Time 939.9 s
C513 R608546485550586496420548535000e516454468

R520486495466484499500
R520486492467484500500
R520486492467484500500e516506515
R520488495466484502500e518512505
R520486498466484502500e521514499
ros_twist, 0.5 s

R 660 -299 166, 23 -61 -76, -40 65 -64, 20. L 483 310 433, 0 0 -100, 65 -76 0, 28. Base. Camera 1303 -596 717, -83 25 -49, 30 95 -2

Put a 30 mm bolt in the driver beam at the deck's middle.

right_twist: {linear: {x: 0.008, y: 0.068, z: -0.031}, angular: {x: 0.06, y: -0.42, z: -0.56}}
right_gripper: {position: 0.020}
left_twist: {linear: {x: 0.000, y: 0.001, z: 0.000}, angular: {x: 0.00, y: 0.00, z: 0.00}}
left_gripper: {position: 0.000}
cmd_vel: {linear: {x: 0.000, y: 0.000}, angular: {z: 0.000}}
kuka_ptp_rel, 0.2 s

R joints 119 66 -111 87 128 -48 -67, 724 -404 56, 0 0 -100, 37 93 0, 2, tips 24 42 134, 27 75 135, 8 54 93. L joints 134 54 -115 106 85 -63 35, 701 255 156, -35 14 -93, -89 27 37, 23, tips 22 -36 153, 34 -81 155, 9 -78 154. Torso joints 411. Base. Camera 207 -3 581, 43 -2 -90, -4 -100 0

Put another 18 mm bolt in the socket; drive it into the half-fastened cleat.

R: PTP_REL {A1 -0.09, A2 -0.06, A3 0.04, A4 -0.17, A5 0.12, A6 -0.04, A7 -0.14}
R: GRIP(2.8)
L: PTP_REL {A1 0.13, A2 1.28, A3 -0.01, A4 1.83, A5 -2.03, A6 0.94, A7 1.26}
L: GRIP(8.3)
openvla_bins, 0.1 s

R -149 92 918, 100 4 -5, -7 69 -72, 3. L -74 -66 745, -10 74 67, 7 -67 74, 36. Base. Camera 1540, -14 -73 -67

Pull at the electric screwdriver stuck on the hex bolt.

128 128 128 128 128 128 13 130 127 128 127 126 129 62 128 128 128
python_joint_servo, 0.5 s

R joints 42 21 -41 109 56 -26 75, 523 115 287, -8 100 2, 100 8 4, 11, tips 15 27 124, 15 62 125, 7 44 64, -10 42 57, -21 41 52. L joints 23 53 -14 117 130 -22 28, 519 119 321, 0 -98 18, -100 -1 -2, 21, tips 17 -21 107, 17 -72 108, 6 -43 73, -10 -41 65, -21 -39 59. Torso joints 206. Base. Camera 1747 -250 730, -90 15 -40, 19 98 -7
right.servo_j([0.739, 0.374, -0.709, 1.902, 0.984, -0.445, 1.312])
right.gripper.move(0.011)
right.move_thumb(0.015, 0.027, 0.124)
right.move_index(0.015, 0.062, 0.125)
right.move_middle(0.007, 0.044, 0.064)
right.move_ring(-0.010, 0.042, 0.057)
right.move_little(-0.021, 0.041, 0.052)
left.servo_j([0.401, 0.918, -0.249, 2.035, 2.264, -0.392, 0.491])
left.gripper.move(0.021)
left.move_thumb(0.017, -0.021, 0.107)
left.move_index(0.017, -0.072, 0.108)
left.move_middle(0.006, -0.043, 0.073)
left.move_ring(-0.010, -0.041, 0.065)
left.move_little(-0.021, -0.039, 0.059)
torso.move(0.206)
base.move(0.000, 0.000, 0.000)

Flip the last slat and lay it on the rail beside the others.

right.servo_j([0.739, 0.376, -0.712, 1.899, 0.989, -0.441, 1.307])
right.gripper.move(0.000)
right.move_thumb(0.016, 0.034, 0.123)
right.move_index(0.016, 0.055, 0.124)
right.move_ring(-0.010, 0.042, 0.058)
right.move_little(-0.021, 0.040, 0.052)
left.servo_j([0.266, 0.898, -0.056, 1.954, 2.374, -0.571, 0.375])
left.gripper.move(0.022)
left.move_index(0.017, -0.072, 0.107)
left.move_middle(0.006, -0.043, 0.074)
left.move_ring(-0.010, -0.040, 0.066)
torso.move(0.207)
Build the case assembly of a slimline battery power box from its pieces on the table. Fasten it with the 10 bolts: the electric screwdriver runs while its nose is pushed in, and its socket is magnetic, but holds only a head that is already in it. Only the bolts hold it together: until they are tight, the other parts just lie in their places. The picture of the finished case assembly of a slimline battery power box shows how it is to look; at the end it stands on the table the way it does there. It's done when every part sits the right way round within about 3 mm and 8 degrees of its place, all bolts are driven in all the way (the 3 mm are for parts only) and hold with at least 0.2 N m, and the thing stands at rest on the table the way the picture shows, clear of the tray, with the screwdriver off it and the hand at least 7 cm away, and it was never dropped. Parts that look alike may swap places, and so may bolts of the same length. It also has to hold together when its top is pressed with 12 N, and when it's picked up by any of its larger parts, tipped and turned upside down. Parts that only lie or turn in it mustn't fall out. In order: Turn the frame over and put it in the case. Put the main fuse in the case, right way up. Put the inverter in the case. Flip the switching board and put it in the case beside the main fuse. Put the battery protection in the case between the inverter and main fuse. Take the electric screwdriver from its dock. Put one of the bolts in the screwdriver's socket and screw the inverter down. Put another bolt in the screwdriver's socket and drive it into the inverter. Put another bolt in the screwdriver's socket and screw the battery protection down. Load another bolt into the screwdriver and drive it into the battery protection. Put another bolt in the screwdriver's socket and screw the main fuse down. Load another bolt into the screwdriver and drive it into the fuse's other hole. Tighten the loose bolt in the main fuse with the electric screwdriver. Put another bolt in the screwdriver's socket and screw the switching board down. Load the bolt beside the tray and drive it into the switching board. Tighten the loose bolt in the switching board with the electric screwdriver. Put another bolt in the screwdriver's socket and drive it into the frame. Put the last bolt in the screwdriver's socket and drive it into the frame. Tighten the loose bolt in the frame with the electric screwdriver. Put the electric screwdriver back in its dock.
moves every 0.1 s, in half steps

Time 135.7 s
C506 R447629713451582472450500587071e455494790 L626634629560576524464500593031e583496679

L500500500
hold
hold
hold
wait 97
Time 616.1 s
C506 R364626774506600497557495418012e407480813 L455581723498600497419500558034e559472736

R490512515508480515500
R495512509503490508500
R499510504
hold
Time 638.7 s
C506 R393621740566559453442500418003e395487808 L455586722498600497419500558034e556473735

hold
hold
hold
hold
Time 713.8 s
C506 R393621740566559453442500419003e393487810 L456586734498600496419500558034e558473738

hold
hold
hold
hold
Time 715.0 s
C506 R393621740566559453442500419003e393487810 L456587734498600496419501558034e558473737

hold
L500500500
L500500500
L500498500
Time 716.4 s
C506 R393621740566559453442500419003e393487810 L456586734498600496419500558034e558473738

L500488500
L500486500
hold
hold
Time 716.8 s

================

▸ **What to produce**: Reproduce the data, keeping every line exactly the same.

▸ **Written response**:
Time 939.9 s
C513 R608546485550586496420548535000e516454468

R520486495466484499500
R520486492467484500500
R520486492467484500500e516506515
R520488495466484502500e518512505
R520486498466484502500e521514499
ros_twist, 0.5 s

R 660 -299 166, 23 -61 -76, -40 65 -64, 20. L 483 310 433, 0 0 -100, 65 -76 0, 28. Base. Camera 1303 -596 717, -83 25 -49, 30 95 -2

Put a 30 mm bolt in the driver beam at the deck's middle.

right_twist: {linear: {x: 0.008, y: 0.068, z: -0.031}, angular: {x: 0.06, y: -0.42, z: -0.56}}
right_gripper: {position: 0.020}
left_twist: {linear: {x: 0.000, y: 0.001, z: 0.000}, angular: {x: 0.00, y: 0.00, z: 0.00}}
left_gripper: {position: 0.000}
cmd_vel: {linear: {x: 0.000, y: 0.000}, angular: {z: 0.000}}
kuka_ptp_rel, 0.2 s

R joints 119 66 -111 87 128 -48 -67, 724 -404 56, 0 0 -100, 37 93 0, 2, tips 24 42 134, 27 75 135, 8 54 93. L joints 134 54 -115 106 85 -63 35, 701 255 156, -35 14 -93, -89 27 37, 23, tips 22 -36 153, 34 -81 155, 9 -78 154. Torso joints 411. Base. Camera 207 -3 581, 43 -2 -90, -4 -100 0

Put another 18 mm bolt in the socket; drive it into the half-fastened cleat.

R: PTP_REL {A1 -0.09, A2 -0.06, A3 0.04, A4 -0.17, A5 0.12, A6 -0.04, A7 -0.14}
R: GRIP(2.8)
L: PTP_REL {A1 0.13, A2 1.28, A3 -0.01, A4 1.83, A5 -2.03, A6 0.94, A7 1.26}
L: GRIP(8.3)
openvla_bins, 0.1 s

R -149 92 918, 100 4 -5, -7 69 -72, 3. L -74 -66 745, -10 74 67, 7 -67 74, 36. Base. Camera 1540, -14 -73 -67

Pull at the electric screwdriver stuck on the hex bolt.

128 128 128 128 128 128 13 130 127 128 127 126 129 62 128 128 128
python_joint_servo, 0.5 s

R joints 42 21 -41 109 56 -26 75, 523 115 287, -8 100 2, 100 8 4, 11, tips 15 27 124, 15 62 125, 7 44 64, -10 42 57, -21 41 52. L joints 23 53 -14 117 130 -22 28, 519 119 321, 0 -98 18, -100 -1 -2, 21, tips 17 -21 107, 17 -72 108, 6 -43 73, -10 -41 65, -21 -39 59. Torso joints 206. Base. Camera 1747 -250 730, -90 15 -40, 19 98 -7
right.servo_j([0.739, 0.374, -0.709, 1.902, 0.984, -0.445, 1.312])
right.gripper.move(0.011)
right.move_thumb(0.015, 0.027, 0.124)
right.move_index(0.015, 0.062, 0.125)
right.move_middle(0.007, 0.044, 0.064)
right.move_ring(-0.010, 0.042, 0.057)
right.move_little(-0.021, 0.041, 0.052)
left.servo_j([0.401, 0.918, -0.249, 2.035, 2.264, -0.392, 0.491])
left.gripper.move(0.021)
left.move_thumb(0.017, -0.021, 0.107)
left.move_index(0.017, -0.072, 0.108)
left.move_middle(0.006, -0.043, 0.073)
left.move_ring(-0.010, -0.041, 0.065)
left.move_little(-0.021, -0.039, 0.059)
torso.move(0.206)
base.move(0.000, 0.000, 0.000)

Flip the last slat and lay it on the rail beside the others.

right.servo_j([0.739, 0.376, -0.712, 1.899, 0.989, -0.441, 1.307])
right.gripper.move(0.000)
right.move_thumb(0.016, 0.034, 0.123)
right.move_index(0.016, 0.055, 0.124)
right.move_ring(-0.010, 0.042, 0.058)
right.move_little(-0.021, 0.040, 0.052)
left.servo_j([0.266, 0.898, -0.056, 1.954, 2.374, -0.571, 0.375])
left.gripper.move(0.022)
left.move_index(0.017, -0.072, 0.107)
left.move_middle(0.006, -0.043, 0.074)
left.move_ring(-0.010, -0.040, 0.066)
torso.move(0.207)
Build the case assembly of a slimline battery power box from its pieces on the table. Fasten it with the 10 bolts: the electric screwdriver runs while its nose is pushed in, and its socket is magnetic, but holds only a head that is already in it. Only the bolts hold it together: until they are tight, the other parts just lie in their places. The picture of the finished case assembly of a slimline battery power box shows how it is to look; at the end it stands on the table the way it does there. It's done when every part sits the right way round within about 3 mm and 8 degrees of its place, all bolts are driven in all the way (the 3 mm are for parts only) and hold with at least 0.2 N m, and the thing stands at rest on the table the way the picture shows, clear of the tray, with the screwdriver off it and the hand at least 7 cm away, and it was never dropped. Parts that look alike may swap places, and so may bolts of the same length. It also has to hold together when its top is pressed with 12 N, and when it's picked up by any of its larger parts, tipped and turned upside down. Parts that only lie or turn in it mustn't fall out. In order: Turn the frame over and put it in the case. Put the main fuse in the case, right way up. Put the inverter in the case. Flip the switching board and put it in the case beside the main fuse. Put the battery protection in the case between the inverter and main fuse. Take the electric screwdriver from its dock. Put one of the bolts in the screwdriver's socket and screw the inverter down. Put another bolt in the screwdriver's socket and drive it into the inverter. Put another bolt in the screwdriver's socket and screw the battery protection down. Load another bolt into the screwdriver and drive it into the battery protection. Put another bolt in the screwdriver's socket and screw the main fuse down. Load another bolt into the screwdriver and drive it into the fuse's other hole. Tighten the loose bolt in the main fuse with the electric screwdriver. Put another bolt in the screwdriver's socket and screw the switching board down. Load the bolt beside the tray and drive it into the switching board. Tighten the loose bolt in the switching board with the electric screwdriver. Put another bolt in the screwdriver's socket and drive it into the frame. Put the last bolt in the screwdriver's socket and drive it into the frame. Tighten the loose bolt in the frame with the electric screwdriver. Put the electric screwdriver back in its dock.
moves every 0.1 s, in half steps

Time 135.7 s
C506 R447629713451582472450500587071e455494790 L626634629560576524464500593031e583496679

L500500500
hold
hold
hold
wait 97
Time 616.1 s
C506 R364626774506600497557495418012e407480813 L455581723498600497419500558034e559472736

R490512515508480515500
R495512509503490508500
R499510504
hold
Time 638.7 s
C506 R393621740566559453442500418003e395487808 L455586722498600497419500558034e556473735

hold
hold
hold
hold
Time 713.8 s
C506 R393621740566559453442500419003e393487810 L456586734498600496419500558034e558473738

hold
hold
hold
hold
Time 715.0 s
C506 R393621740566559453442500419003e393487810 L456587734498600496419501558034e558473737

hold
L500500500
L500500500
L500498500
Time 716.4 s
C506 R393621740566559453442500419003e393487810 L456586734498600496419500558034e558473738

L500488500
L500486500
hold
hold
Time 716.8 s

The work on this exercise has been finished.